On Tuesday, Asian shares traded cautiously and bonds suffered minor losses as investors braced for a busy week of central bank meetings, earnings reports, and key U.S. economic data.
The Federal Reserve of the United States is widely expected to raise interest rates by 25 basis points (bps) on Wednesday. Both the Bank of England and the European Central Bank are expected to raise interest rates by 50 basis points on Thursday.
Meanwhile, more than 100 S&P 500 companies, including Apple, Amazon.com, and Google parent Alphabet, are expected to report earnings this week, as well as the release of closely watched U.S. employment figures.
"It's a big week for both central banks and US equities, with... some of the household names due to make earnings announcements that will provide a micro overview of the macro economy," ANZ analysts wrote in a note.
"We anticipate a 25 basis point (bps) rate increase and anticipate the Fed will warn against an early pause in the tightening cycle... Risk appetite may be vulnerable to a correction."
MSCI's broadest index of Asia-Pacific shares outside Japan was down 0.1% early in the Asian trading day. The S&P 500 e-minis in the United States rose 0.1%.
The Nikkei stock index in Japan fell 0.1%, while Australian shares rose 0.2%.
In early trade, China's blue-chip CSI300 index remained unchanged. The Hang Seng index in Hong Kong opened 0.4% higher.
On Monday, U.S. stocks fell, with the major indexes sinking as shares of technology and other large corporations fell.
The Dow Jones Industrial Average fell 0.8% to 33,717.09, the S&P 500 fell 1.3% to 4,017.77, and the Nasdaq Composite fell 2.0% to 11,393.81.
Despite Monday's losses, the S&P 500 was on track to post its largest January gain since 2019.
Investors will be watching Chair Jerome Powell's news conference at the end of the Fed's two-day policy meeting on Wednesday for clues on whether the rate-hiking cycle is coming to an end, as well as indications of how long rates could remain elevated.
Markets will also deal with a deluge of US economic data, culminating in Friday's January payrolls report.

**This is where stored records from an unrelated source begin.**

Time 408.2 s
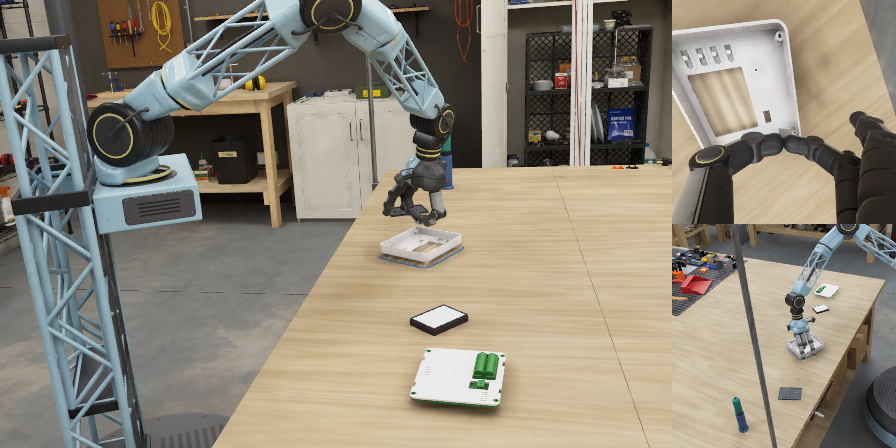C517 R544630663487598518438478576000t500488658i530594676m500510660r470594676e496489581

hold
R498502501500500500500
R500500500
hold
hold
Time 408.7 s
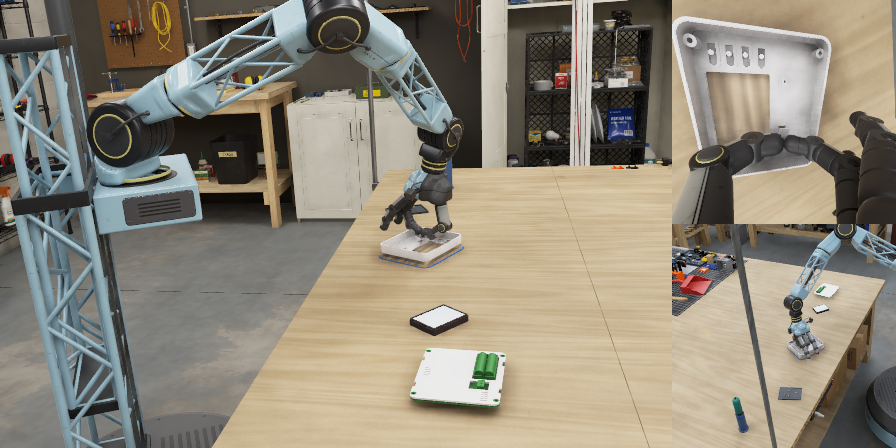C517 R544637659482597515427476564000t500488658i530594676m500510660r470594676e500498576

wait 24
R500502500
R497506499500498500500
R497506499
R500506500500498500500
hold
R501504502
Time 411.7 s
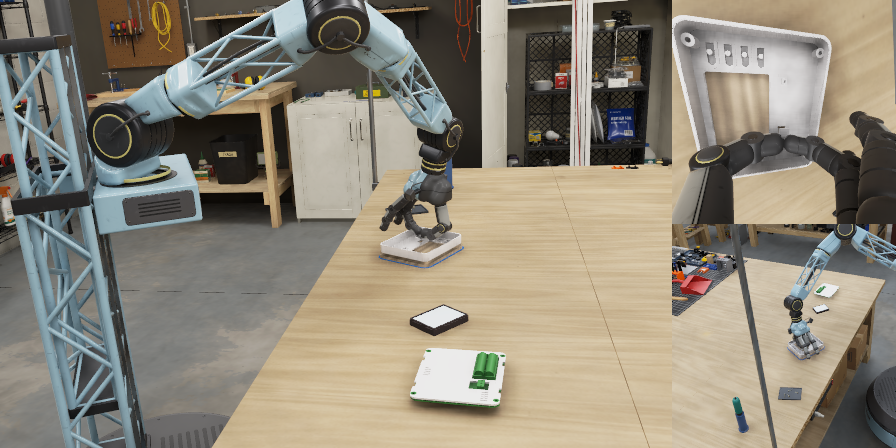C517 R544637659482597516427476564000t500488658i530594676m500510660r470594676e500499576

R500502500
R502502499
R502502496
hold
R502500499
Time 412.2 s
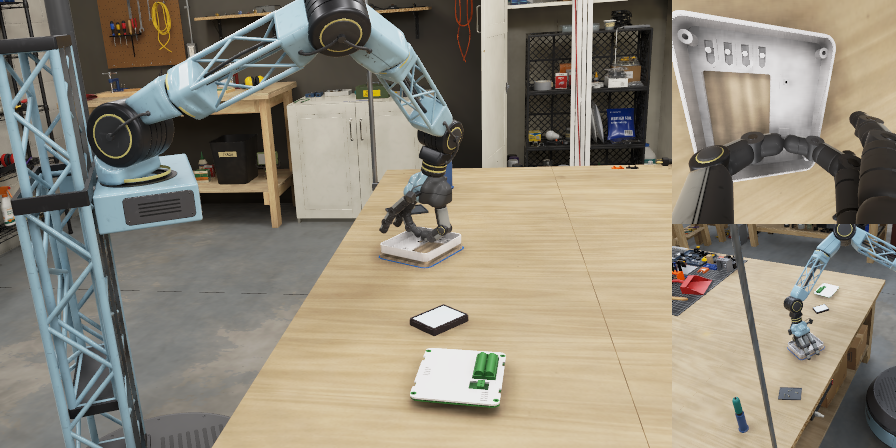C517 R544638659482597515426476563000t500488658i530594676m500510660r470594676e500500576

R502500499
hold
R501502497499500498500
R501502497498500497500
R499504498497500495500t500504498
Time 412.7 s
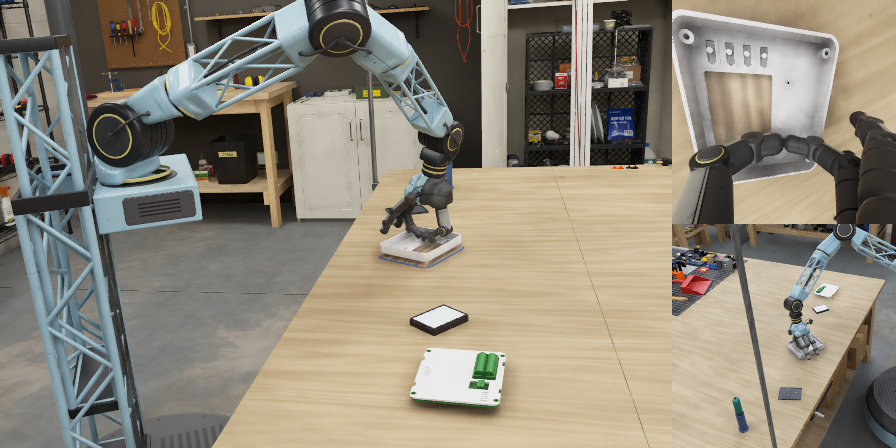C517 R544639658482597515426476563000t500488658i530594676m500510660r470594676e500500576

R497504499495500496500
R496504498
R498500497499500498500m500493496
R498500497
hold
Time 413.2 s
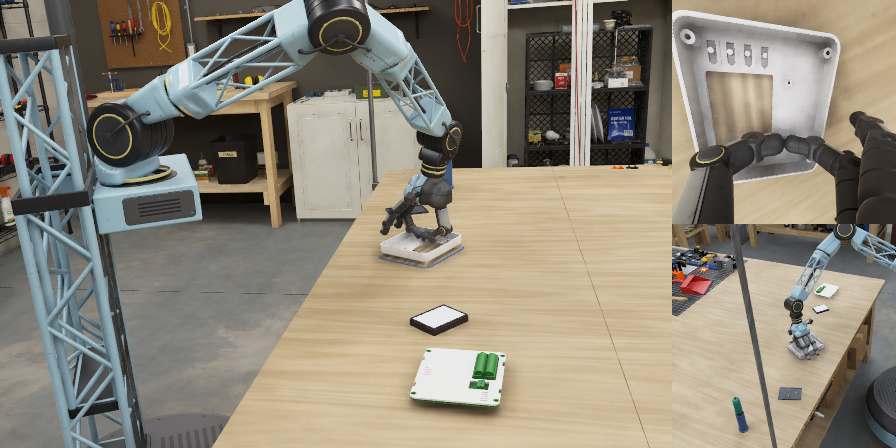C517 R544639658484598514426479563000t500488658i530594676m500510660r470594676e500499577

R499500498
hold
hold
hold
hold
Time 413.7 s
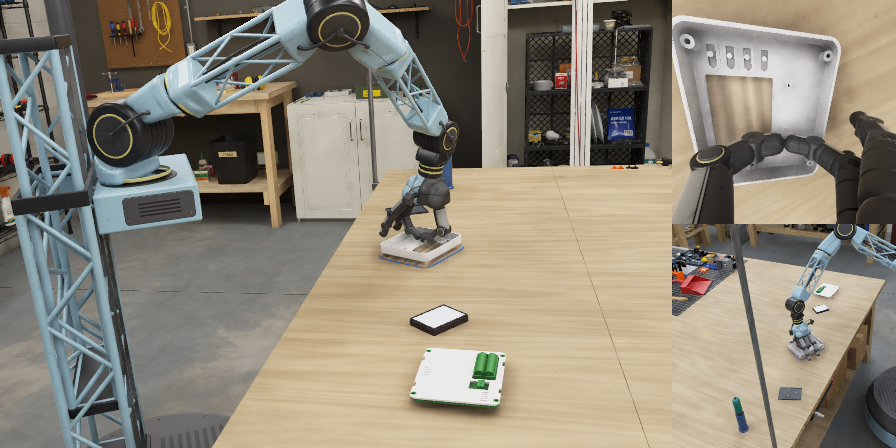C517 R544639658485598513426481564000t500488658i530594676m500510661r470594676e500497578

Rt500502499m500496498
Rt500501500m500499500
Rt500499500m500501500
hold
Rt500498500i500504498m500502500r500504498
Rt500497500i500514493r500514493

Investors see signs of labour market weakness as a key factor in bringing down high inflation.
Treasury yields in the United States remained firm ahead of central bank meetings and economic data, with the yield on benchmark 10-year Treasury notes US10YT=RR standing at 3.5384 percent, up from 3.551 percent on Monday.
The two-year yield, which rises as traders expect higher Fed fund rates, reached 4.2402 percent, compared to 4.261 percent at the close in the United States.
In terms of currencies, the US dollar was down at 102.19 against a basket of other major currencies, heading for its fourth month of declines.
The European single currency was up 0.1% on the day at $1.0852, after rising 1.4% in a month.
Oil prices fell on Monday ahead of expected central bank hikes and signs of strong Russian exports in the energy market.
Crude oil in the United States rose 0.2% to $78.02 per barrel, while Brent crude settled at $84.9 per barrel early in the Asian session.
Gold was marginally higher. The spot price of gold was $1922.91 per ounce.